What are the dimensions of the properties sold?
Most Units have either one or no carport. But almost all of them have one bathroom and one or two bedrooms. On average, duplexes have 3 bedrooms, 1 bathroom and 1 carport. Some apartments have more than 2 carports. When the data is examined closer, there are only 2 apartments with 4 carports. Both are actually single level penthouses.
#To breakdown the types of dwelling to find out its corresponding number of bedrooms, bathrooms and carport.
dimension_dwelling = pd.melt(property_list, id_vars = 'dwelling', value_vars = ['bedroom', 'bathroom', 'carport'], var_name= 'dimensions', value_name='number')

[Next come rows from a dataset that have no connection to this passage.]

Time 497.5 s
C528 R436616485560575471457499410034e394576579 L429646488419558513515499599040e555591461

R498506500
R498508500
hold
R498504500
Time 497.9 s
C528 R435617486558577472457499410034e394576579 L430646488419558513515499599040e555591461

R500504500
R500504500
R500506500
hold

ax = sb.catplot(data = dimension_dwelling, x= 'dimensions', y= 'number', hue = 'dwelling', kind = 'box', height = 5, aspect = 3);
ax.set_titles('Type of Dwelling vs Dimensions');
ax.set_axis_labels('','Number of Rooms/Ports');
ax.set_xticklabels(['Bedroom', 'Bathroom', 'Carport']);
Which apartments have 4 carports?
property_list[(property_list['carport'] == 4)]

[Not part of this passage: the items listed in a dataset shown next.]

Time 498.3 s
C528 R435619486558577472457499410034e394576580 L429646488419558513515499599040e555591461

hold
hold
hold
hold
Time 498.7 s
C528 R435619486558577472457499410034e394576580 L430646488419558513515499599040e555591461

price | address | date_sold | bedroom | bathroom | carport | dwelling | |
---|---|---|---|---|---|---|---|
286 | 1230000 | 10 Cantle Street | 2019-02-08 | 4 | 3 | 4 | House |
318 | 3000000 | 2801/237 Adelaide Terrace | 2018-11-30 | 4 | 4 | 4 | Apartment |
529 | 1030000 | 5/168 Mounts Bay Road | 2017-11-18 | 3 | 2 | 4 | Apartment |
633 | 1295000 | 8 Somerville Street | 2017-06-01 | 3 | 1 | 4 | House |
729 | 739000 | 32 Lacey Street | 2016-11-21 | 4 | 1 | 4 | House |
This time the price will be added as a variable to the table to see the price difference versus the dimensions and types of dwelling.
#To breakdown the types of dwelling and prices.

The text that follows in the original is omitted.